No, says economist Seth Stephens-Davidowitz. America’s lame political dynasties are the result of a political system rife with nepotism.

There is a very real chance that the presidential election in 2016 will pit Jeb Bush against Hillary Clinton.… Whether or not you like one of the candidates, it just doesn’t feel right, in part because a second Bush-Clinton election makes a mockery of our self-identification as a democratic meritocracy.…

In our era a son of a president was roughly 1.4 million times more likely to become president than his supposed peers.… The presidency is obviously a small sample. But the same calculations can be done for other political positions. Take governors.
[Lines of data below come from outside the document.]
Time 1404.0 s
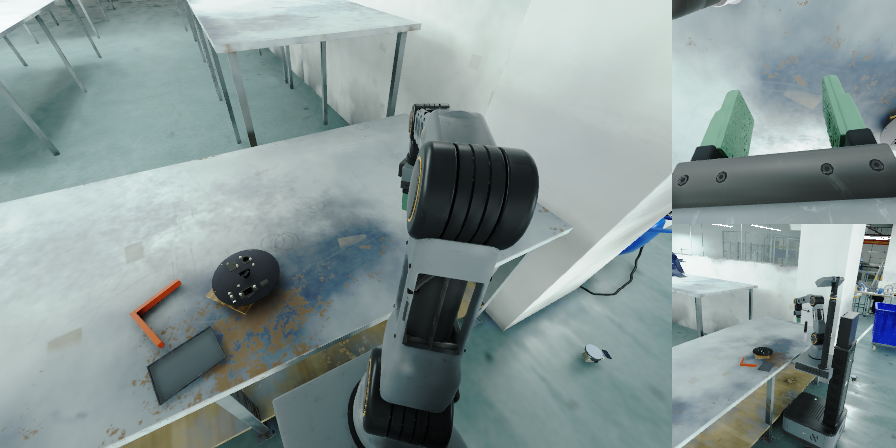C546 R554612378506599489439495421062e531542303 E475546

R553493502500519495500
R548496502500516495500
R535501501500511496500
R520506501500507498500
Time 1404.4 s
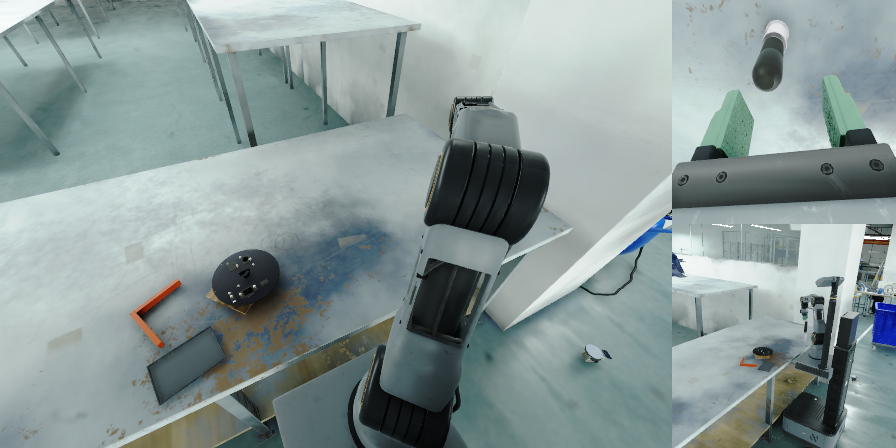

Because it is difficult to be sure that you have counted all the sons of governors, let’s assume that governors reproduce at average rates. This would mean there were about 250 baby boomer males born to governors. Five of them became governors themselves, about one in 50. This is 6,000 times the rate of the average American. The same methodology suggests that sons of senators had an 8,500 times higher chance of becoming a senator than an average American male boomer.

But there’s nepotism everywhere, and most parents want their children to follow in their footsteps. Is politics remarkable?

Is this electoral edge unusual? Successful parents, whatever their occupation, pass on their genes and plenty of other stuff to their kids. Do different fields have similar familial patterns?

In just about every field I looked at, having a successful parent makes you way more likely to be a big success, but the advantage is much smaller than it is at the top of politics….

Think about the N.B.A. further. The skills necessary to be a basketball player, especially height, are highly hereditary. But the N.B.A. is a meritocracy, with your performance easy to evaluate. If you do not play well, you will be cut, even if the team is the New York Knicks and your name is Patrick Ewing Jr. Father-son correlation in the N.B.A. is only one-eleventh as high as it is in the Senate.

Presidents, superstar athletes, Nobel Prize-winning scientists, and other leaders in their field are outliers in the distribution. “Regression to the mean” is a statistical principle that describes the tendency of variables to return to the average over time. In the case of hereditary athletic talents, we should expect that Michael Jordan’s sons will be pretty average basketball players and will probably not end up dominating the NBA.

But in politics, we don’t see this: “The Bush family’s dominance would be the basketball equivalent of Michael Jordan being the father of LeBron James and Kevin Durant — and of Michael Jordan’s father being Walt Frazier.”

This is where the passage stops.